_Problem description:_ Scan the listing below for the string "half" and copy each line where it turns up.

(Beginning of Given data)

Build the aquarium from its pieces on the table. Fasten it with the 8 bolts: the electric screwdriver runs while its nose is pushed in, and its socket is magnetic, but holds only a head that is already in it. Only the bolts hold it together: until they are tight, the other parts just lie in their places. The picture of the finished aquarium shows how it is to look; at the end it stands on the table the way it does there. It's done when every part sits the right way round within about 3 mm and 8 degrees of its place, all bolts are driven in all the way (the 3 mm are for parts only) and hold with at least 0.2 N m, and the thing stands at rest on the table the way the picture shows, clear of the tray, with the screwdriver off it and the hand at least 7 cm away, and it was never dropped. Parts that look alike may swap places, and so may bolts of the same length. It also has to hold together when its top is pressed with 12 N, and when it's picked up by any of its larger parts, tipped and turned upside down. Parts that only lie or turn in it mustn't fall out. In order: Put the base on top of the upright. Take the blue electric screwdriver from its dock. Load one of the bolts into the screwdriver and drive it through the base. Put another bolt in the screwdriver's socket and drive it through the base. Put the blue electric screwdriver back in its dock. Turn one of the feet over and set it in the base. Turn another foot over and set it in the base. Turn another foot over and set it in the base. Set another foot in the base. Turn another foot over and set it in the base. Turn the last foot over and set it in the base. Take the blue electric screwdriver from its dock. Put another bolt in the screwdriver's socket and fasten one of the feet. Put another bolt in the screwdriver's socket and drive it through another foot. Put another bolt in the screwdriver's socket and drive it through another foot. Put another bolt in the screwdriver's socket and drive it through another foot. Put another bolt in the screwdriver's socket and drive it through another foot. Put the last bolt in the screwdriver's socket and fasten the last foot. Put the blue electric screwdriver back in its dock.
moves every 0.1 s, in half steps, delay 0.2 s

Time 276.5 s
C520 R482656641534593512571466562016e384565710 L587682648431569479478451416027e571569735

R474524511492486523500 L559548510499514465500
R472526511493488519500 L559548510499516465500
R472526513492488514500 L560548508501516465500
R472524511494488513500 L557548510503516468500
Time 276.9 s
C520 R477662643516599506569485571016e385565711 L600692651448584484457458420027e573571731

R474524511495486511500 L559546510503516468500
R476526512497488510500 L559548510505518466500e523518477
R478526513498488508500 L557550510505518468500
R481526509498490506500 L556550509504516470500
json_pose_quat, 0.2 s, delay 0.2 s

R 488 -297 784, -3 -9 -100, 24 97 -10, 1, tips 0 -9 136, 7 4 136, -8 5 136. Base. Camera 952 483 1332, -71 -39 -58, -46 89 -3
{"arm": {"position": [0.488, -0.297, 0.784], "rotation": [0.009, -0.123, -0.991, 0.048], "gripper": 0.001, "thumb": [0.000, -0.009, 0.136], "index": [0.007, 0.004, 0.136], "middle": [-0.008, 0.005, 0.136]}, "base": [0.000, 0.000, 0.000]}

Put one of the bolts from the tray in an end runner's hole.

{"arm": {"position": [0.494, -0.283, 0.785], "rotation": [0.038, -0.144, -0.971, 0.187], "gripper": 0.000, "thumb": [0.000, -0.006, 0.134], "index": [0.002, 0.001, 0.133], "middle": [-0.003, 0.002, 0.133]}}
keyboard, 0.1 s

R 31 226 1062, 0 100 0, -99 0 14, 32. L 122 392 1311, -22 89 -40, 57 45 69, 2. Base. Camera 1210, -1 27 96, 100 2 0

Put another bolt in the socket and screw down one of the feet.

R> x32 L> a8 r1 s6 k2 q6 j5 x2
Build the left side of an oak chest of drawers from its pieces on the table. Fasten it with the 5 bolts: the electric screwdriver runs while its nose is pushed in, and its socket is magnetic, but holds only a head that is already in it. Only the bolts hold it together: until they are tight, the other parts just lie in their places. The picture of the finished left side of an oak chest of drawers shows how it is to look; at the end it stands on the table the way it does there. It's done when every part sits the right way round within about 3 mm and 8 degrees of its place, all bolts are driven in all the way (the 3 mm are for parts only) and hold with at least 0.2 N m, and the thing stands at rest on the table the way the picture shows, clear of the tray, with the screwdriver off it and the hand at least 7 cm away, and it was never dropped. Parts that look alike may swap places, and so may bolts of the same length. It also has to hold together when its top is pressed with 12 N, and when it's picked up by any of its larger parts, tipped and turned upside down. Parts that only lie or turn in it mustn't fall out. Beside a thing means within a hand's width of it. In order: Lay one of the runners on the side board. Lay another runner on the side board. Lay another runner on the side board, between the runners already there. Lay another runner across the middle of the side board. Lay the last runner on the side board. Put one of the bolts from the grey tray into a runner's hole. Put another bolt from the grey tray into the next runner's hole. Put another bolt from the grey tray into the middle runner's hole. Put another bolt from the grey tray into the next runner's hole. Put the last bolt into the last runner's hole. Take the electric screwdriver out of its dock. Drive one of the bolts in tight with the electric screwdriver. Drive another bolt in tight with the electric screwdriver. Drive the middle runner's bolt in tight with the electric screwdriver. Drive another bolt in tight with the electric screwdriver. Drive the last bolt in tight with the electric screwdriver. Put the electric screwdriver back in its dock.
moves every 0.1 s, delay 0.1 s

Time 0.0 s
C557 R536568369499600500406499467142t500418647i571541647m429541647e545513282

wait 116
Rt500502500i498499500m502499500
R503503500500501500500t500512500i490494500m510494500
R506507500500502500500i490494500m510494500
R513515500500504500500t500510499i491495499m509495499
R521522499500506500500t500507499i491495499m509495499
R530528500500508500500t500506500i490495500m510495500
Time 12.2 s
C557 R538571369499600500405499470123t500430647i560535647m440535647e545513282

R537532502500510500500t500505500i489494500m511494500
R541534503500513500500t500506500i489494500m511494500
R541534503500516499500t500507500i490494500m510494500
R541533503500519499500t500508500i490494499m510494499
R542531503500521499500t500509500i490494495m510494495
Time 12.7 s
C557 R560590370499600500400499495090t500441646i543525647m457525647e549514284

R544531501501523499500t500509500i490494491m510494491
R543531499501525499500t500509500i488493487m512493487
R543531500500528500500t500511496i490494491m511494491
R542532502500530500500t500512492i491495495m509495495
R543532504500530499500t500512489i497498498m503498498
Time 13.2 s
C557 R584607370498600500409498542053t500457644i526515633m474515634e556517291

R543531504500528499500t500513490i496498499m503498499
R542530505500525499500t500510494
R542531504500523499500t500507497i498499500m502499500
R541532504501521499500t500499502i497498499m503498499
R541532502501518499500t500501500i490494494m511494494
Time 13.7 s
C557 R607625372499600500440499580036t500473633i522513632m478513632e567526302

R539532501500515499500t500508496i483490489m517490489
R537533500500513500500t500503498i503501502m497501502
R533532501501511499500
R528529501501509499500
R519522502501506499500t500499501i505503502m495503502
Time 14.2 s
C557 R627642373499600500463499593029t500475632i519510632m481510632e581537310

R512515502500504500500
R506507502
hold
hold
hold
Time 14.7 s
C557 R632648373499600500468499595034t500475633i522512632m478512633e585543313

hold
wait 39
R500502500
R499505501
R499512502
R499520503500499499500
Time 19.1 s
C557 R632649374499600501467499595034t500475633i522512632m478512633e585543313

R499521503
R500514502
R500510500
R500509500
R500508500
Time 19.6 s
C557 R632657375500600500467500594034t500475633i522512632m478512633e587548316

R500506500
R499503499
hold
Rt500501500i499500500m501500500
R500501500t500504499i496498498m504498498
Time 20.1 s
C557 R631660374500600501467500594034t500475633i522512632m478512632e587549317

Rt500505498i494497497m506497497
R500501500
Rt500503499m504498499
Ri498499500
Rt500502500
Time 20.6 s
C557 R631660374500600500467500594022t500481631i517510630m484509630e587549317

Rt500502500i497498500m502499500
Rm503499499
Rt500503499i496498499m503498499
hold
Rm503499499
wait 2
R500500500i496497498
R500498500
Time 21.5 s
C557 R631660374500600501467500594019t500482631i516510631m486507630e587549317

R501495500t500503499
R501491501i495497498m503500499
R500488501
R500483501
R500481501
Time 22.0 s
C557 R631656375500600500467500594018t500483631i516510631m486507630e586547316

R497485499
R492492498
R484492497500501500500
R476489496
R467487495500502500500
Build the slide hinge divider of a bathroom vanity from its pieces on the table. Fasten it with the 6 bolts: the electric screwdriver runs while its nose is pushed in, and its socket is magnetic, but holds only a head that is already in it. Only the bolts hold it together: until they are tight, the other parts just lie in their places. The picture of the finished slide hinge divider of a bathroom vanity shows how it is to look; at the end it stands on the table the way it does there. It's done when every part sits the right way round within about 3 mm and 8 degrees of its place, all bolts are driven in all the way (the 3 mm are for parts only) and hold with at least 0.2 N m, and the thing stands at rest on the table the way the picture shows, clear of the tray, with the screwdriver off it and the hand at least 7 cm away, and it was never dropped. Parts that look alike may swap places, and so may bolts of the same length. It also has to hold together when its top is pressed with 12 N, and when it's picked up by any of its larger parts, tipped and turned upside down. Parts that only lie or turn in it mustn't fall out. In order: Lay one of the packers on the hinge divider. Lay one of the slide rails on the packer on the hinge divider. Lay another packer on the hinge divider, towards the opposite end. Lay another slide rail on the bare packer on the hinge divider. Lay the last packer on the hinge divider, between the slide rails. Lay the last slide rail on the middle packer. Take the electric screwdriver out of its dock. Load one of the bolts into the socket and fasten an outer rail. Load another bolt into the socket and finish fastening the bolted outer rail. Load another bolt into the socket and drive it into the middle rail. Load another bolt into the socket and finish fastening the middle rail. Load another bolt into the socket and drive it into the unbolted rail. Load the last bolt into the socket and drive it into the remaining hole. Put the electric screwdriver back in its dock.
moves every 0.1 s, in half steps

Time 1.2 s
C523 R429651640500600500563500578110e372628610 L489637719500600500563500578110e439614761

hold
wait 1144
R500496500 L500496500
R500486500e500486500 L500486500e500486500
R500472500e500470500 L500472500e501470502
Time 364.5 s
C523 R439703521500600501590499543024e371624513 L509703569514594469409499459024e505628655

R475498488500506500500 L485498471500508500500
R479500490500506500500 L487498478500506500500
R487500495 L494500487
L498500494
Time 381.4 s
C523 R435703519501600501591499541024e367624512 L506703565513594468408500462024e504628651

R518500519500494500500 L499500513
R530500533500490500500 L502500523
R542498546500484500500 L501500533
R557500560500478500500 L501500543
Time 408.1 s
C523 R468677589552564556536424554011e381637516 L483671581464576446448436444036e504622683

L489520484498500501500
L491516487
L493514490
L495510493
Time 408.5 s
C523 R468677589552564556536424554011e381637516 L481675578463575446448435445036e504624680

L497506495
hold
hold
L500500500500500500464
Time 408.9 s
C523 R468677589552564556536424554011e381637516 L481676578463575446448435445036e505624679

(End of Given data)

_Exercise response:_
moves every 0.1 s, in half steps, delay 0.2 s
moves every 0.1 s, in half steps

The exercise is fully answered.